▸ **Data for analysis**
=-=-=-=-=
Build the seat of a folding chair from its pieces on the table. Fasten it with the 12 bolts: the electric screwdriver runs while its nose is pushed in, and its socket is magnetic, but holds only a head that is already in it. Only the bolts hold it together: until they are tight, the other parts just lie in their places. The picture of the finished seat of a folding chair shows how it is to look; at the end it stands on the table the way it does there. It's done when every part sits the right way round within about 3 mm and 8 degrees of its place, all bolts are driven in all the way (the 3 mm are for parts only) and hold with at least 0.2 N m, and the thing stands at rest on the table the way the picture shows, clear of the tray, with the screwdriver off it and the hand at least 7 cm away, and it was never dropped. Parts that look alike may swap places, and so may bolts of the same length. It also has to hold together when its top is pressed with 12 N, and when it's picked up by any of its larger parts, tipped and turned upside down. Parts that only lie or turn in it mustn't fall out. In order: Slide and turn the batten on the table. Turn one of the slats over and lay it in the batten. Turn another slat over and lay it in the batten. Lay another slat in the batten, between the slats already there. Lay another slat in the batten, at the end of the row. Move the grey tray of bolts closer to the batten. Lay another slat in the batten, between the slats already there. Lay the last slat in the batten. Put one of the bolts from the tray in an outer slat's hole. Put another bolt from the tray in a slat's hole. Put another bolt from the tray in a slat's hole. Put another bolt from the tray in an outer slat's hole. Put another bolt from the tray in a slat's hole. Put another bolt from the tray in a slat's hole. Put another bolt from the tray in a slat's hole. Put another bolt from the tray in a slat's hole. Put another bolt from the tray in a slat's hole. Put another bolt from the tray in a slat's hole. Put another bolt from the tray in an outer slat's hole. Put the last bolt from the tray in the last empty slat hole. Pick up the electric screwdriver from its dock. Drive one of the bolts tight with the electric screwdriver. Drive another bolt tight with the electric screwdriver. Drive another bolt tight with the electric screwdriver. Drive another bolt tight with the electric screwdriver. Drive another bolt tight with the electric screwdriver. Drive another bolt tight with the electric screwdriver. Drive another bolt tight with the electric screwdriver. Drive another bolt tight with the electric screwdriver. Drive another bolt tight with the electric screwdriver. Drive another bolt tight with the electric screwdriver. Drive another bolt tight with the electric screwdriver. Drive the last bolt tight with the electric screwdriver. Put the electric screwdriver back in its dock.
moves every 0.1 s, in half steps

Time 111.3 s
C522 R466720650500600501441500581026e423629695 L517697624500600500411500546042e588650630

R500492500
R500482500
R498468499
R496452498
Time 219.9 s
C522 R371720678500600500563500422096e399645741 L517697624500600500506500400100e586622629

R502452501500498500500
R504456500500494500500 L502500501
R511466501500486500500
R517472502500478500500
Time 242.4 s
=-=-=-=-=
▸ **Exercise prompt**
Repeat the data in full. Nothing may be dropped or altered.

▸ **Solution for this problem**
Build the seat of a folding chair from its pieces on the table. Fasten it with the 12 bolts: the electric screwdriver runs while its nose is pushed in, and its socket is magnetic, but holds only a head that is already in it. Only the bolts hold it together: until they are tight, the other parts just lie in their places. The picture of the finished seat of a folding chair shows how it is to look; at the end it stands on the table the way it does there. It's done when every part sits the right way round within about 3 mm and 8 degrees of its place, all bolts are driven in all the way (the 3 mm are for parts only) and hold with at least 0.2 N m, and the thing stands at rest on the table the way the picture shows, clear of the tray, with the screwdriver off it and the hand at least 7 cm away, and it was never dropped. Parts that look alike may swap places, and so may bolts of the same length. It also has to hold together when its top is pressed with 12 N, and when it's picked up by any of its larger parts, tipped and turned upside down. Parts that only lie or turn in it mustn't fall out. In order: Slide and turn the batten on the table. Turn one of the slats over and lay it in the batten. Turn another slat over and lay it in the batten. Lay another slat in the batten, between the slats already there. Lay another slat in the batten, at the end of the row. Move the grey tray of bolts closer to the batten. Lay another slat in the batten, between the slats already there. Lay the last slat in the batten. Put one of the bolts from the tray in an outer slat's hole. Put another bolt from the tray in a slat's hole. Put another bolt from the tray in a slat's hole. Put another bolt from the tray in an outer slat's hole. Put another bolt from the tray in a slat's hole. Put another bolt from the tray in a slat's hole. Put another bolt from the tray in a slat's hole. Put another bolt from the tray in a slat's hole. Put another bolt from the tray in a slat's hole. Put another bolt from the tray in a slat's hole. Put another bolt from the tray in an outer slat's hole. Put the last bolt from the tray in the last empty slat hole. Pick up the electric screwdriver from its dock. Drive one of the bolts tight with the electric screwdriver. Drive another bolt tight with the electric screwdriver. Drive another bolt tight with the electric screwdriver. Drive another bolt tight with the electric screwdriver. Drive another bolt tight with the electric screwdriver. Drive another bolt tight with the electric screwdriver. Drive another bolt tight with the electric screwdriver. Drive another bolt tight with the electric screwdriver. Drive another bolt tight with the electric screwdriver. Drive another bolt tight with the electric screwdriver. Drive another bolt tight with the electric screwdriver. Drive the last bolt tight with the electric screwdriver. Put the electric screwdriver back in its dock.
moves every 0.1 s, in half steps

Time 111.3 s
C522 R466720650500600501441500581026e423629695 L517697624500600500411500546042e588650630

R500492500
R500482500
R498468499
R496452498
Time 219.9 s
C522 R371720678500600500563500422096e399645741 L517697624500600500506500400100e586622629

R502452501500498500500
R504456500500494500500 L502500501
R511466501500486500500
R517472502500478500500
Time 242.4 s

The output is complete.